Miles de banderas. Miles de personas desafiando la lluvia y el frío. Ellos están con las mismas ganas que estarían en la playa un dos de enero. No ha importado la coincidencia con el horario laboral, ni la dificultosa locomoción para llegar.

Muchos de ellos días atrás experimentaron una increíble energía después de aquel reencuentro.

Juega Uruguay, y lo que antes era una feliz rutina, sin que no nos diéramos cuenta, ahora por ausencia, advertimos la importancia, la necesidad y la felicidad que nos representa estar en una cancha, en un estadio.

En Uruguay precisamos el fútbol, cada día, por lo menos desde la enorme eclosión mundial de los olímpicos de 1924 en adelante. Lo precisamos para jugar, para ver, para hablar, para opinar, para iniciar y perseguir adhesiones, para conformar amistades y relaciones, para soñar, para crecer, para emular ese permanente camino a lo imposible. Lo precisamos para eso y mucho más.

Lo que no sabíamos hasta este tiempo inesperado y sorprendente era que el fútbol nos necesitaba a nosotros para ser fútbol.

En el Río de la Plata, el primer enclave en donde el fútbol logró un desarrollo virtuoso en paralelo con la popularidad debido al sostén que le daba la población, es relativamente fácil encontrar el punto de encuentro entre los deportistas y el público.

Llegó la pelota, unos ingleses, escoceses, galeses e irlandeses mostraron el juego, y después de un tiempo, que en la historia es un segundo, el pueblo ya se había apoderado del juego.

Pero en ese segundo de la historia pasaron cosas, hasta llegar al estado de bienestar del otro lado de la cancha.

En la génesis del hincha como factor determinante en el crecimiento y enriquecimiento del fútbol en estas tierras, aficionados muy especiales, como José Batlle y Ordoñez, dieron sostén a aquel fútbol casi experimental de los inicios.

Lo dirá el propio Carlos Sturzenegger en una carta publicada por El Día enseguida después de la final de Colombes el 13 de junio de 1924: “A pesar de la indiferencia del público en general, que no quería saber nada de fútbol, logramos poco a poco atraer la atención de diez o 12 personas que venían a vernos jugar. Entre esas pocas personas figuraban cuatro hombres de primera fila que nos alentaban con su presencia y nos estimulaban con su palabra. Eran don José Batlle y Ordoñez, doctor Pablo de María, doctor Mariano Ferreyra y el General Eduardo Vázquez”, y agrega este significativo comentario: “Para esos señores no éramos ingleses locos, sino muchachos entusiastas por un juego que después habría de conquistar al mundo entero. Tenían la visión del porvenir, y mucho les debe el juego de fútbol a su presencia en nuestros partidos”. Después de don Pepe y su Estado de bienestar –durante, también–, la presencia de los aficionados a la vera de la cancha se transformó en un acontecimiento tan común y necesario como relevante.

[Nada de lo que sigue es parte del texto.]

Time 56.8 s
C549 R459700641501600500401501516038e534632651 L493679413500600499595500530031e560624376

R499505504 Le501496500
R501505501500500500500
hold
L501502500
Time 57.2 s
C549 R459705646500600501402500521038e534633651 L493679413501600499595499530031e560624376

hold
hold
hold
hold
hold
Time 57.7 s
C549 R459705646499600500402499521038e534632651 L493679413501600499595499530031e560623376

Los hinchas, una de las patas del fútbol desde hace 100 años –en el entendido de que debió pasar toda una generación para que nacieran los nativos del fútbol uruguayo–, siempre hemos sido primero futbolistas, y tan pronto como pudimos movernos libremente en nuestras ciudades pasamos a ser las dos cosas, hasta que la biología, las aptitudes o las oportunidades, nos transformaron en visitantes de los estadios, sintiéndonos como en nuestra casa, en lo de los abuelos, en lo de la tía.

Nuestro lugar en el mundo

¿Cómo pudimos soportar un año y medio viendo fútbol por televisión en estadios vacíos que no eran más que no lugares?

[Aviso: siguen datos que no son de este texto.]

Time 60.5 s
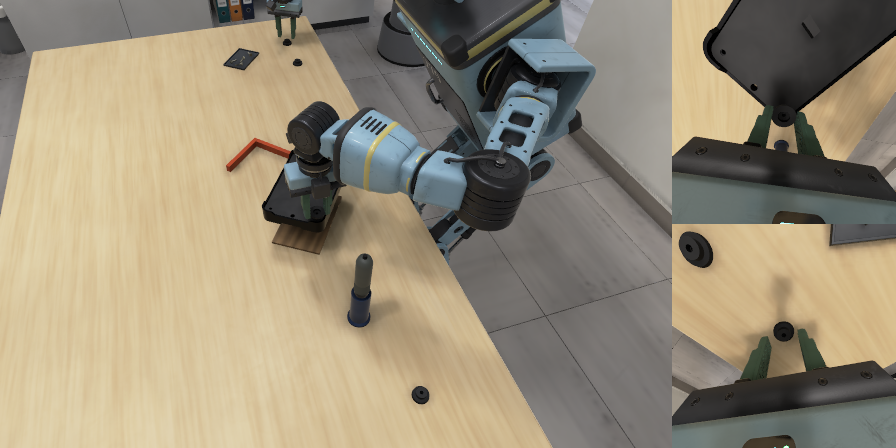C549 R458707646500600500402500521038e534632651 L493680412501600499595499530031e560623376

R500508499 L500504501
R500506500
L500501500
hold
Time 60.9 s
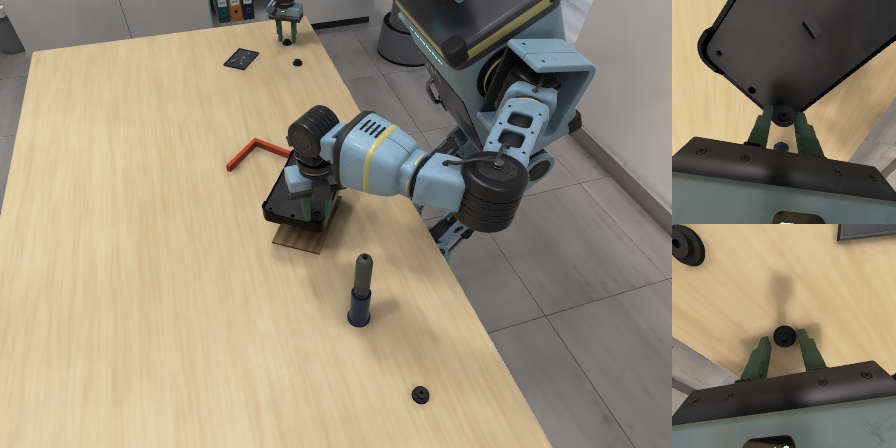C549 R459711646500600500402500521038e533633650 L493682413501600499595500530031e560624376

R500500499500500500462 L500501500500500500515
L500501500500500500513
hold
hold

Nosotros sabemos lo que son 18 meses sin el embriagador perfume del césped, sin estrangular nerviosamente con las manos el alambrado, sin despatarrarnos al sol mientras le preguntamos al de al lado si el 17 es el que jugaba de 9 en el Atlético o si es un gurí que apareció este año.

No sabíamos, aunque lo sospechábamos, que la gente que se agrupa de a 11, que viste de celeste, y que nos representan como pocas cosas puedan representar a Uruguay, también nos necesitaba para poder ser lo que son: parte de nuestros sueños en la construcción colectiva de nuestro imaginario popular, y que se decodifica en un coro que vuela pronunciando soy celeste.